Während der Corona-Pandemie boomten bei Baumärkten besonders Pools, Grills und Outdoormöbel. Im Unterschied zu anderen Geschäften durften sie - mit Auflagen - in einigen Bundesländern geöffnet bleiben. Der Hornbach-Konzern spricht von «Glück im Unglück».
Hornbach Holding
Der Baumarkt Hornbach blickt auf das laufende Geschäftsjahr. - dpa-infocom GmbH

Das Wichtigste in Kürze

  • Die Baumarkt-Gruppe Hornbach blickt aufgrund der hohen Unsicherheiten durch die Corona-Krise weiter vorsichtig aufs laufende Geschäftsjahr.

Obwohl das Ende Mai zu Ende gehende erste Quartal bei Umsatz und bereinigtem operativen Ergebnis (Ebit) voraussichtlich deutlich über den Vorjahreswerten liegen dürfte, sieht das Management für die restlichen neun Monate erhebliche konjunkturelle Risiken, wie die Hornbach Holding am Mittwoch im pfälzischen Neustadt an der Weinstrasse mitteilte.

Im Unterschied zu vielen anderen Geschäften durften Baumärkte während der Pandemie - mit Auflagen - in einigen Bundesländern geöffnet bleiben. Die Begründung: Sie decken den Grundbedarf, gelten daher als «systemrelevant». Gefragt gewesen sei alles, was Haus und Garten verschönere - bis hin zu Pools, hiess es bei der Bilanzpressekonferenz, die wegen der Corona-Krise online stattfand.

Bei vielen Kaufentscheidungen in den vergangenen Wochen hätten sicher auch «schöne Projekte», die man mit den Kindern verwirklichen könne, eine Rolle gespielt. Auch Produkte für Corona-Schutzmassnahmen seien sehr gefragt gewesen - im Unterschied zu Waren, die in Baumärkten eine Beratung und damit körperliche Nähe nötig machen würden.

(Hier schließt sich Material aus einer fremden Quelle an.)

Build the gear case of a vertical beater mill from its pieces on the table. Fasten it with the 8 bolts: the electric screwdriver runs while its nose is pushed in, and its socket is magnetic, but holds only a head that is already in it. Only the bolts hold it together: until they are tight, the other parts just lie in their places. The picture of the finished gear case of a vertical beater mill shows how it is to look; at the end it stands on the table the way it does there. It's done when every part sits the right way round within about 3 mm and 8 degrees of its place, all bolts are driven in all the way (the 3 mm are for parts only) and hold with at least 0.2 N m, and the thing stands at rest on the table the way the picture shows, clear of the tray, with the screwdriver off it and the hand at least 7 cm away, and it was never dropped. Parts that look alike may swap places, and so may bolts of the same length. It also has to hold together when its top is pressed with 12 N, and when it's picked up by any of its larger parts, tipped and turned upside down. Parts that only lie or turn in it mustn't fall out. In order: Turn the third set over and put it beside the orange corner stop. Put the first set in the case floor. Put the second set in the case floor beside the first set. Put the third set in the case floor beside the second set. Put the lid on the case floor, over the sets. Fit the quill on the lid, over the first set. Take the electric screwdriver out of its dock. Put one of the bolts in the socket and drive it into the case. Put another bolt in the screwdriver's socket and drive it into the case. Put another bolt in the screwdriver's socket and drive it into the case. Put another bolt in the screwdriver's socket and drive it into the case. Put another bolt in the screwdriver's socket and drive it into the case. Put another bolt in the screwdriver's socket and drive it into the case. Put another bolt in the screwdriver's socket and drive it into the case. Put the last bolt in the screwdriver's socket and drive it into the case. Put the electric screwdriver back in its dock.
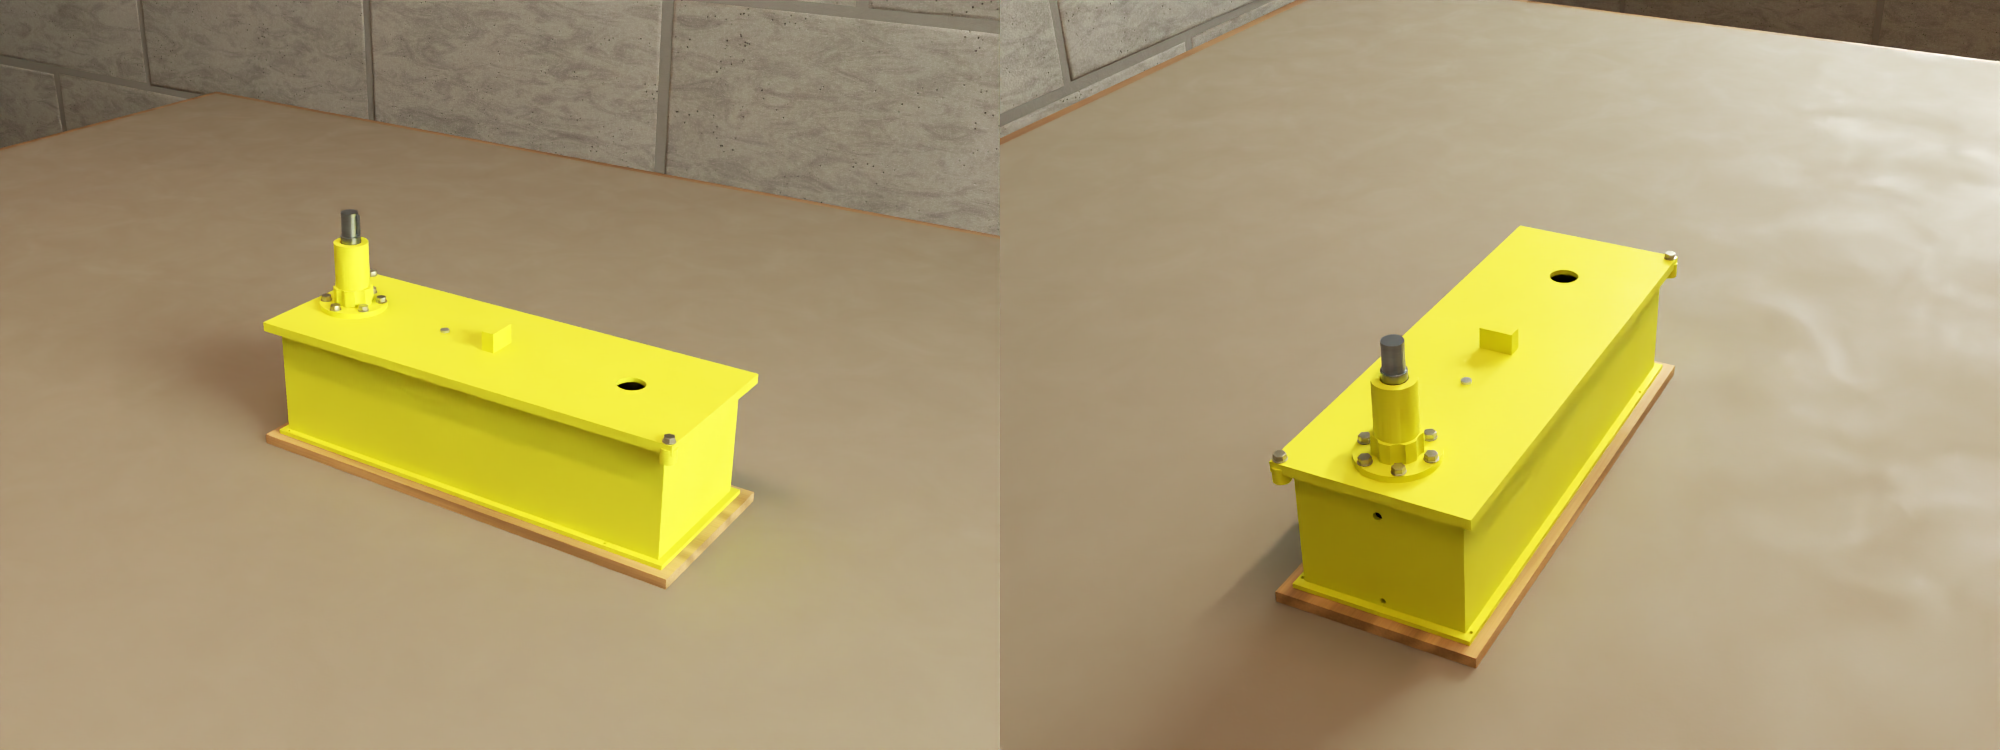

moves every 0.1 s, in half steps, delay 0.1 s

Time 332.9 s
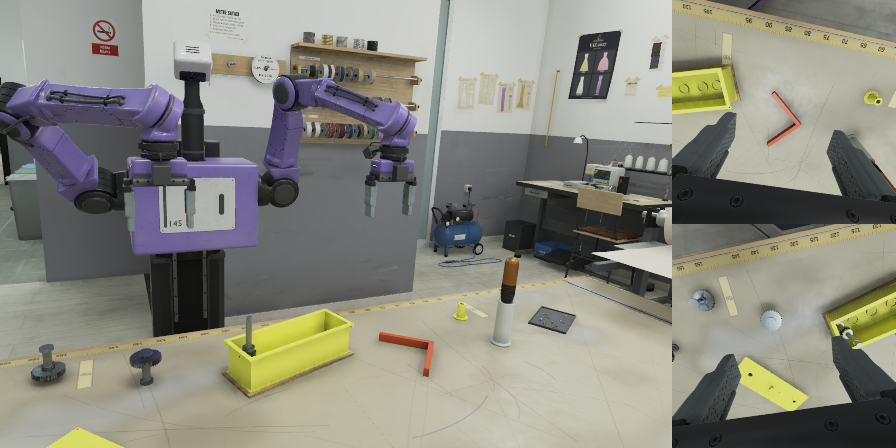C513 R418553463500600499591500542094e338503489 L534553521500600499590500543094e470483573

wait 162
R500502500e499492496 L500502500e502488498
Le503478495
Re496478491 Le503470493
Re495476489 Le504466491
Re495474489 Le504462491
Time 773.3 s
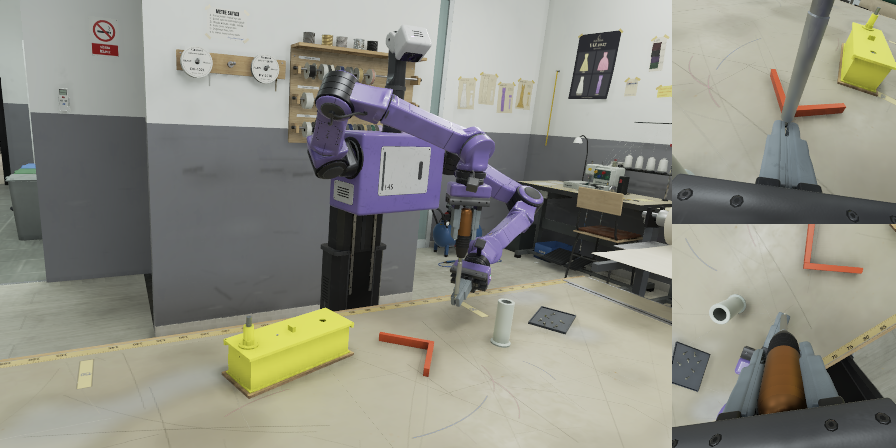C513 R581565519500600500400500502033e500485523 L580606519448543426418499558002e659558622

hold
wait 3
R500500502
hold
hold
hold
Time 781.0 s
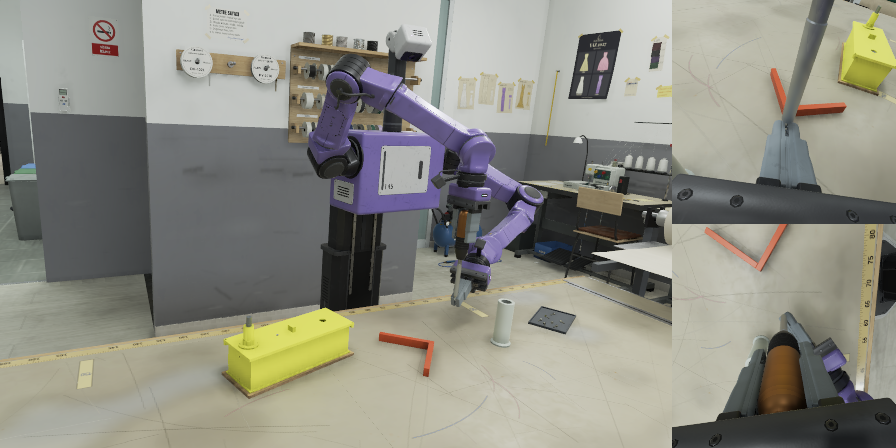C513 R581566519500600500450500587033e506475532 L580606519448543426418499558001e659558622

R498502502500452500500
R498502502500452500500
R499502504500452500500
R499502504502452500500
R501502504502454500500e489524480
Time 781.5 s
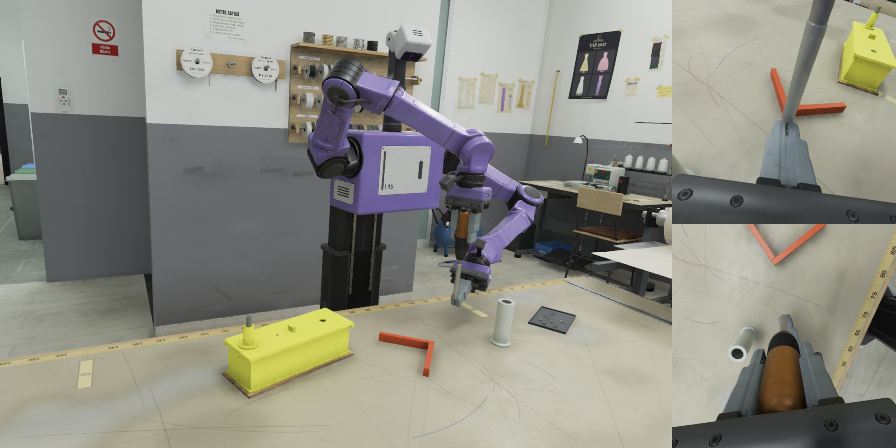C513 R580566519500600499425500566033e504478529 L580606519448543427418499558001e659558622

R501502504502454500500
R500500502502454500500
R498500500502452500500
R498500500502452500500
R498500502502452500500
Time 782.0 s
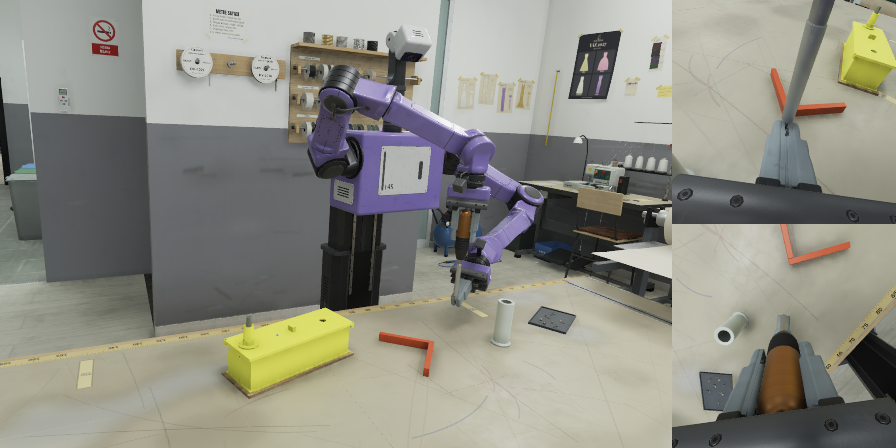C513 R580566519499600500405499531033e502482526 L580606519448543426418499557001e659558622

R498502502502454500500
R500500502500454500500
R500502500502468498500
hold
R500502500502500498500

«Eigentlich müsste das Geschäftsjahr 2019/20 ein Grund zur Freude sein, aber in Anbetracht der Corona-Pandemie geraten die Erfolge der Vergangenheit schnell in den Hintergrund», sagte der Vorstandsvorsitzende der Hornbach Baumarkt AG, Erich Harsch. Hornbach habe «Glück im Unglück» gehabt - zahlreiche Märkte mussten nicht schliessen. «Insgesamt konnten die hohen Umsätze der geöffneten Märkte und der Onlineshops die Corona-bedingten Umsatzeinbussen im weiteren Verlauf des Frühjahrsquartals mehr und mehr überkompensieren.» Der Zulauf unterstreiche die «Systemrelevanz» der Branche, meinte er.

Der Jahresumsatz soll demnach auf Vorjahresniveau liegen und das bereinigte operative Ergebnis (Ebit) leicht unter dem Niveau des Geschäftsjahres 2019/2020. Wie bereits bekannt, hatte der Konzern im vergangenen Jahr unter anderem von einer guten Kundennachfrage und milderen Wintermonaten profitiert. Während die Erlöse um 8,4 Prozent auf 4,7 Milliarden Euro stiegen, kletterte das bereinigte Ebit um rund 68 Prozent auf 227 Millionen Euro. Unter dem Strich stand vor Anteilen Dritter ein deutlich gesteigerter Konzernjahresüberschuss von 123,3 Millionen Euro nach 75,1 Millionen Euro ein Jahr zuvor.

In den ersten drei Monaten des neuen Geschäftsjahrs habe sich die Umsatz- und Ertragsentwicklung trotz der Massnahmen zur Eindämmung der Pandemie erfreulich krisenfest gezeigt, hiess es weiter.